In 2005, I was performing a comedy gig when my eyes met those of a girl in the audience. I can say without overstatement that it was love at first sight. When we spoke later in the bar, I couldn’t place her accent, but it turned out to be Swedish. The rest, as they say, is history, and we are now married, with two Anglo-Swedish children. As time went by and we spent more and more time in Eva’s home country, I found myself becoming fascinated with Sweden, a country simultaneously similar yet very different to Britain. This coincided with a growing interest with Scandinavia in the UK, which gave me the confidence that if I was to put some of the things I’d started noticing and wondering about Sweden into the form of a sitcom, other Brits might be interested too.
Being such a homogeneous nation, do you think Swedes are welcoming to other cultures, including your own?
Yes. I think it’s a hugely welcoming and tolerant country, and while I think the Swedish government’s decision to start sending some refugees back to their, often still dangerous, countries as a knee-jerk response to the rising far-right is misguided, I still think the response of most Swedes to asylum seekers has put my own country to shame. I’ve seen first-hand how refugees in Sweden are treated, as my parents-in-law work closely with young parentless asylum seekers, and I wrote an episode of The Cold Swedish Winter about it. As for how they treat us Brits, with a degree of bemusement now I think, since we have been in the throes of Brexit, but I think Swedes are definitely anglophiles.
In the first episode of The Cold Swedish Winter, you talk a lot about silence. How disconcerting was it to begin with and have you grown used to it over time?
It’s still disconcerting. I find the Swedes’ refusal to make unnecessary small talk and their preference to sit in silence rather than fill gaps in conversation impressive, yet confusing. Have I offended them or are they silently agreeing? It’s hard to tell. I think it’s a result of Sweden being such a huge country with few people. There’s not that same pressure to get on with your neighbours, and you can easily keep yourself to yourself.
The Swedish concept of ‘lagom’ is becoming increasingly popular in the UK. Why do you think Brits are so attracted to it, and are there other Swedish concepts that could make it over here?
I think most non-Swedes fundamentally misunderstand lagom. After the success of marketing the Danish hygge as a sort of lifestyle manifesto, lagom was pushed as some form of decluttering, minimalist philosophy. I believe lagom is really about fairness, a principle central to the Swedish psyche and enshrined in Swedish social policy and law, that people should take only what they need and that this should be available for all. It’s a concept I connect with. I have always admired and envied the fairness at the heart of Swedish society.
Scandinavians live according to the strict demands of Jantelagen, the Law of Jante. Did you find these laws constricting or helpful as a foreigner hoping to assimilate?

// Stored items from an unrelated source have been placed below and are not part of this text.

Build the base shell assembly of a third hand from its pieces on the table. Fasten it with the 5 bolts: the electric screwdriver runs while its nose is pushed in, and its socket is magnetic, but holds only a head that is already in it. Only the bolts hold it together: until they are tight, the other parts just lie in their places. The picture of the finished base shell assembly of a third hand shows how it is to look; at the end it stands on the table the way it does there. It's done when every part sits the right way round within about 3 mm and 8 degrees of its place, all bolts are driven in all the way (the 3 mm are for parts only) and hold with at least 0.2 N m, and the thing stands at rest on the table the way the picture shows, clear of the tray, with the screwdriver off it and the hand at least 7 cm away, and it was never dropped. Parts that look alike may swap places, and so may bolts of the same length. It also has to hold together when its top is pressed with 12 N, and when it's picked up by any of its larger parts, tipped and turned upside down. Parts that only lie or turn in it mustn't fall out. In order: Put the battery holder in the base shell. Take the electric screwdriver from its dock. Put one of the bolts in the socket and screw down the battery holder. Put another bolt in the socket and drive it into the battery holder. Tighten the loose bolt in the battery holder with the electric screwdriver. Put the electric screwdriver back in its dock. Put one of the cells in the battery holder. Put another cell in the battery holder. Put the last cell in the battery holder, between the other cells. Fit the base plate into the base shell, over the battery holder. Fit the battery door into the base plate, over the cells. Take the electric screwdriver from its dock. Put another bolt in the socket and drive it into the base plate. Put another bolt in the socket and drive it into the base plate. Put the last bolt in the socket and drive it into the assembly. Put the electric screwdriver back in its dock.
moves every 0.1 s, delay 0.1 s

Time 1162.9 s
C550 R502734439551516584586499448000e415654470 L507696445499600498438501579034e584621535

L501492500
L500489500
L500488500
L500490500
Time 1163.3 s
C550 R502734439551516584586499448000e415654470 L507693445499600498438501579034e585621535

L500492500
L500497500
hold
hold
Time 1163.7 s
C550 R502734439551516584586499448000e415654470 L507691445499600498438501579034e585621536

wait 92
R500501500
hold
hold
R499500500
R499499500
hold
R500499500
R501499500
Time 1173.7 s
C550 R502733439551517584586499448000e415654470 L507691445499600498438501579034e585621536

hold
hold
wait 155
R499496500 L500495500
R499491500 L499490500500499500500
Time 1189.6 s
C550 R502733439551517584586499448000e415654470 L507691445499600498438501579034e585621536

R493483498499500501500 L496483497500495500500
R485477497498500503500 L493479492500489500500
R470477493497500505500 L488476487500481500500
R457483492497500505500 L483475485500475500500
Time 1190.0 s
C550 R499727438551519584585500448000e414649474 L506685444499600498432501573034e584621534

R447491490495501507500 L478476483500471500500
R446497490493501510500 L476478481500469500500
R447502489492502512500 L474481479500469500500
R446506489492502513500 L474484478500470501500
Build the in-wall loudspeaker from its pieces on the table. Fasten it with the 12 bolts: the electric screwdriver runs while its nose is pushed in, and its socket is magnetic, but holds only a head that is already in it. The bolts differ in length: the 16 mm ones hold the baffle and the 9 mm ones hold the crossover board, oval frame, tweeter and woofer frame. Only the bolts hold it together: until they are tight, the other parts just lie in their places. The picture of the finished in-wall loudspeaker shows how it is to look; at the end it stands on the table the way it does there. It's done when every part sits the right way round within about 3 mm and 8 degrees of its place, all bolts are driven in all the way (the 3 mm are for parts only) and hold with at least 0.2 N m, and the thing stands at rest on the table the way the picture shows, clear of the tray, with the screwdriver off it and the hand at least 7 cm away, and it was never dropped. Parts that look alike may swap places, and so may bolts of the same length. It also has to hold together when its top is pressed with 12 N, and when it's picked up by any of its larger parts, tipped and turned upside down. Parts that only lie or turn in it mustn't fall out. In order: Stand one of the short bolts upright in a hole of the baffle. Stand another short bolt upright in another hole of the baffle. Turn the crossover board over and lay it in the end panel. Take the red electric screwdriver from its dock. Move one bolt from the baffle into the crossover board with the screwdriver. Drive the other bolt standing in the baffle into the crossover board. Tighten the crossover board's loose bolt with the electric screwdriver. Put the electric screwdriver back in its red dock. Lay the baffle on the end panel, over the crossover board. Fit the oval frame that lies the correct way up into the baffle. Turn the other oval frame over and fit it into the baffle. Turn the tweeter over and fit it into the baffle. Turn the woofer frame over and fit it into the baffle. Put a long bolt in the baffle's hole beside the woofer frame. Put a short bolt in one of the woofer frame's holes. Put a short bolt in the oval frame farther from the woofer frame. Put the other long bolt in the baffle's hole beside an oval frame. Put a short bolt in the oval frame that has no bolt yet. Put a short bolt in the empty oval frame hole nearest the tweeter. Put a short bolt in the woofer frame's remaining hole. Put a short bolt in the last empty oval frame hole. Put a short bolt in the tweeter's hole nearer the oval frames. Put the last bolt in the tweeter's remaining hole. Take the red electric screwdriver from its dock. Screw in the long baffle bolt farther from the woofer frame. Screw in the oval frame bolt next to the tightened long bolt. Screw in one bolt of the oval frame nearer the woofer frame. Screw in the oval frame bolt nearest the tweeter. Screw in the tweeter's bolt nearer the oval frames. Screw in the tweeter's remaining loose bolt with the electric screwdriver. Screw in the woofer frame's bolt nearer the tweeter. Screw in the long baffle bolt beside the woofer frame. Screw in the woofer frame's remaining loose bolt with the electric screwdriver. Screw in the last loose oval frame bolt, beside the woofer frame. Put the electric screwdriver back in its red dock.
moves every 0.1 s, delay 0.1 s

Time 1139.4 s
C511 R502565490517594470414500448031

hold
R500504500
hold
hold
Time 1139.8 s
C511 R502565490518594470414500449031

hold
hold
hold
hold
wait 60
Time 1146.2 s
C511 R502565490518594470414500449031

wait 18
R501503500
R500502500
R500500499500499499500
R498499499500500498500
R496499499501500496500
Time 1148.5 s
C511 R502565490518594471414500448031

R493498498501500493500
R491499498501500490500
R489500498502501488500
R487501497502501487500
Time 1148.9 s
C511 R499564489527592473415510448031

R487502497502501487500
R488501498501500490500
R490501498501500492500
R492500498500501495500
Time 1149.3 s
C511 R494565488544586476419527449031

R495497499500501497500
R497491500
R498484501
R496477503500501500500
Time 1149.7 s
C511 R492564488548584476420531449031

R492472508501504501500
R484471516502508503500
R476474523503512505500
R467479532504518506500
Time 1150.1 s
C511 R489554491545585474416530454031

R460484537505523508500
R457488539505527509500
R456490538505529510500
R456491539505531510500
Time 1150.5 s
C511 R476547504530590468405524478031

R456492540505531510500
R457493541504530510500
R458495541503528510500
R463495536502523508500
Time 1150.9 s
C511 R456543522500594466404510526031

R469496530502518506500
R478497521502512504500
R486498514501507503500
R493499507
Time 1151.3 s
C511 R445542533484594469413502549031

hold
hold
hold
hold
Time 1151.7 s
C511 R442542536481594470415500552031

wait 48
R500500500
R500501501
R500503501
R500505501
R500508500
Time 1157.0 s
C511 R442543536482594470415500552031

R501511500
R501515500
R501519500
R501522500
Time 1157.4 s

Jantelagen is something that most younger Swedes would perhaps play down now, but I am always struck by how much that mindset persists subconsciously. Swedes don’t like displays of over-confidence. I know American friends who have found this extremely hard to deal with, at job interviews, for example, where they’ve gone in to sell themselves and fallen flat as the Swedish interviewer found them too pushy. I think that still hanging on to Jantelagen can breed a celebration of mediocrity, but then it’s hard to argue with the achievements of Swedes on the world stage, so it’s clearly not holding them back.
Sweden consistently features among the top of the global rankings for happiness and freedom. Why do you think this is, particularly bearing in mind they produce such dark works of literature, film and television?
Quite simply, life is good in Sweden. Whatever changes have gone on there, and clearly Swedish society has changed massively, there’s still an impressive degree of social cohesion and collectivism. I see this as one of the major differences between Sweden and the UK which, now more than ever, seems sadly driven by a very short-termist, selfish, individualistic mindset. I think if you are living well and you are not in conflict with those above, below and around you, the chances are, you’re going to be happy.
What do you like and dislike most about life in Sweden?
I like that people are kind – kinder than in Britain, I’m afraid to say. And I also love the landscape: the huge expanses of forest, the seemingly endless lakes and the easy access people have to this landscape, manifesting itself in an enduring relationship with nature that we Brits have largely lost. But I dislike a certain prudish mindset that hovers over Swedish society. As far as I have been able to ascertain, there is no adequate way to say ‘I’m excited’, and I think that says something. Sometimes I wish Swedes would step forward from the group, let their hair down and dance like nobody is watching…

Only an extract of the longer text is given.